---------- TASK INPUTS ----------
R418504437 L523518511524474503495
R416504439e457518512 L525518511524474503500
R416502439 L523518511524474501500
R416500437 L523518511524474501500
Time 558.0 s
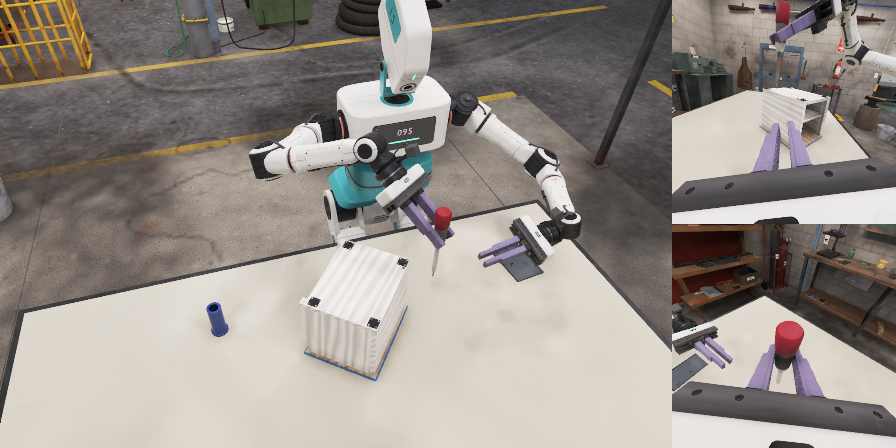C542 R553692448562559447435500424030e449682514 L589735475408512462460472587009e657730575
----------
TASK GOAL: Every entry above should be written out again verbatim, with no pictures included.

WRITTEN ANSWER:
R418504437 L523518511524474503495
R416504439e457518512 L525518511524474503500
R416502439 L523518511524474501500
R416500437 L523518511524474501500
Time 558.0 s
C542 R553692448562559447435500424030e449682514 L589735475408512462460472587009e657730575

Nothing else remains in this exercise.